(N.B. I was too lazy to draw diagrams, so this will probably not be too comprehensible unless you already have a pretty good idea of what I’m talking about. Sorry!)
My high-performance 2-D curve renderer, ff2, is closest in intellectual lineage to Slug. That is to say, it is purely fragment-oriented, and does not flatten; curves are evaluated per fragment. I believe this to be the best way to render vector graphics (it is work- and span-optimal and robust and admits arbitrarily good antialiasing), but I mention it because the technique family seems to be somewhat passé (e.g. Mark Kilgard’s polar stroking flattens, and apparently piet does too). Nevertheless, if you are developing a curve renderer, you may find this helpful.
One thing that confused me greatly as I was in the initial planning and design phases for ff2 was that Slug, seemingly, does a lot of extraneous work; I could not figure out why. I took a look at Pathfinder, and it seems to do the same work too. I think I’ve now figured out where this extraneous work is coming from and why I am able to avoid it.

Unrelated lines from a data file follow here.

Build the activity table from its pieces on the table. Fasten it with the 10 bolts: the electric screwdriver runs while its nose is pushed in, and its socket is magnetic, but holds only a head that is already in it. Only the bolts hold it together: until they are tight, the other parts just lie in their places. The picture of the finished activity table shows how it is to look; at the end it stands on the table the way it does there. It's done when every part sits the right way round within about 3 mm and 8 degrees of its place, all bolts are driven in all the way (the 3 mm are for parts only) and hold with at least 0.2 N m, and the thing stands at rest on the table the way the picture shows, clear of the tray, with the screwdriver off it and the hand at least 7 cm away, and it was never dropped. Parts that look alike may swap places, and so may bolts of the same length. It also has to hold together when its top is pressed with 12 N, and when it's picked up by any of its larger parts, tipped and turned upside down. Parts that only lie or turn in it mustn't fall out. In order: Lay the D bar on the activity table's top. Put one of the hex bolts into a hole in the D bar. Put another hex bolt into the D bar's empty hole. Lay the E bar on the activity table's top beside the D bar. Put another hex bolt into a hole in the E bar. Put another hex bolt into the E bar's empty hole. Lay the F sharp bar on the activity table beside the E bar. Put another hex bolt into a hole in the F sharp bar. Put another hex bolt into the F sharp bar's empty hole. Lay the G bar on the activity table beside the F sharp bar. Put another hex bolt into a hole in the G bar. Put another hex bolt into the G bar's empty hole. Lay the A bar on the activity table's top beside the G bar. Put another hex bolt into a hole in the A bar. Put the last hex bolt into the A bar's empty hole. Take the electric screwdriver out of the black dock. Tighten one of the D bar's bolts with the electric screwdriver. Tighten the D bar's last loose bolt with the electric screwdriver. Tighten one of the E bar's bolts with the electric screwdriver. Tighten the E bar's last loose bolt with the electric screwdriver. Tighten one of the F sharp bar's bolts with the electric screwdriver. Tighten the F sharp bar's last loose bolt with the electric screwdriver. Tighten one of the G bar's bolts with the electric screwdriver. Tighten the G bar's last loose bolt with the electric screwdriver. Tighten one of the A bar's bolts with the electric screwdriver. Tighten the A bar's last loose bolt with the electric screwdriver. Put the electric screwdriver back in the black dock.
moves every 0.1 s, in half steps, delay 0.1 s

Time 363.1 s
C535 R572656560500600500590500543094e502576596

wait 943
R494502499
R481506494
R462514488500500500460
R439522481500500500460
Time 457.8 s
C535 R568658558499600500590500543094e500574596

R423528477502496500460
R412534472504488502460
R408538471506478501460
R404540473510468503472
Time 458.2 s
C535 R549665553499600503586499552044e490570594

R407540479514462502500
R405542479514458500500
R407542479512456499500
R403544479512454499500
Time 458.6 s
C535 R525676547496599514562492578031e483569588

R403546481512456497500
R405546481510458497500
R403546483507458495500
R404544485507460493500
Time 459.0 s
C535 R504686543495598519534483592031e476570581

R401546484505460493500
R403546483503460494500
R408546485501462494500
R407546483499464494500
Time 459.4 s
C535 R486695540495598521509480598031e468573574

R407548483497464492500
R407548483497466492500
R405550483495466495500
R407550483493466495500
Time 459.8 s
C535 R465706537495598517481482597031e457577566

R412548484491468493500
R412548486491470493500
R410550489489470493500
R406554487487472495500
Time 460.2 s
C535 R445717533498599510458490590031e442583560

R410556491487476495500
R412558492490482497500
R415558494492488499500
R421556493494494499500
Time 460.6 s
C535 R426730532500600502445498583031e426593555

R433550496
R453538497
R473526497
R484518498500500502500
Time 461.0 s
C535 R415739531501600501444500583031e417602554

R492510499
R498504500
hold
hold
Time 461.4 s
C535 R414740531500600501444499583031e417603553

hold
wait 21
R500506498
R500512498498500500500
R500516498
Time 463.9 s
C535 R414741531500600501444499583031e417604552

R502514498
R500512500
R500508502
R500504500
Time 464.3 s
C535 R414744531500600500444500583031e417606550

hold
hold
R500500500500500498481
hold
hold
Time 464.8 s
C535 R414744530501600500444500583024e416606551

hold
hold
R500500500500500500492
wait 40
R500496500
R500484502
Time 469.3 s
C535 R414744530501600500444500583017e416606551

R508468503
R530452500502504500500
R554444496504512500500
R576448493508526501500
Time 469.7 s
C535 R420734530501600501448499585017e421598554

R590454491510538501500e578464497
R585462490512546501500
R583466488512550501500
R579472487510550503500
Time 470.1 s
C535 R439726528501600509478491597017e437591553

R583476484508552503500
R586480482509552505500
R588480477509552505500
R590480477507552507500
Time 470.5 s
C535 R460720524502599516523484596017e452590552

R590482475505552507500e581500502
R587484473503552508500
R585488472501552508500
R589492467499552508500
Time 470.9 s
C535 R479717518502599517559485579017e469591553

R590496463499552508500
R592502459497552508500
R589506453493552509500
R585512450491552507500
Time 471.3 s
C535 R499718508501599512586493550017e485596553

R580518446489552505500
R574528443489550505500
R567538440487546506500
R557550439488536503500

The basic problem is as follows: we have a curve, which resides in curve-space, and a pixel, which resides in screen-space; we want to make them kiss. We could bring the pixel into curve-space, or we could bring the curve into screen-space. I argue that it is usually better to bring the pixel into curve-space. Why? Because the exact shape of the curve will be known ahead of time. The rendering equation can therefore be partially evaluated and simplified, allowing for a significant amount of work to be done up-front.
Of course, there are no free lunches. The cost here is to ‘antialiasing’. We would like to measure screenspace coverage. If, as is the fashion, we use (or approximate) a rect filter, then in screenspace, we need only to measure the coverage of a square. However, if the rendering may be subject to affine0 transformations, then this screenspace square may turn into a trapezoid in curve-space, whose coverage may be more difficult to calculate.
I offer two pieces of relief. First, affine transformations preserve relative distance. That means that distance-based antialiasing heuristics have a straightforward adaptation: find the closest point on the curve in curve-space, map back to screen-space, and find the distance there.1 Second, quality antialiasing comes at a cost. If operating in curve-space allows for the use of a higher-precision (but lower-accuracy) antialiasing method, at the same performance budget, overall visual fidelity may nevertheless be improved.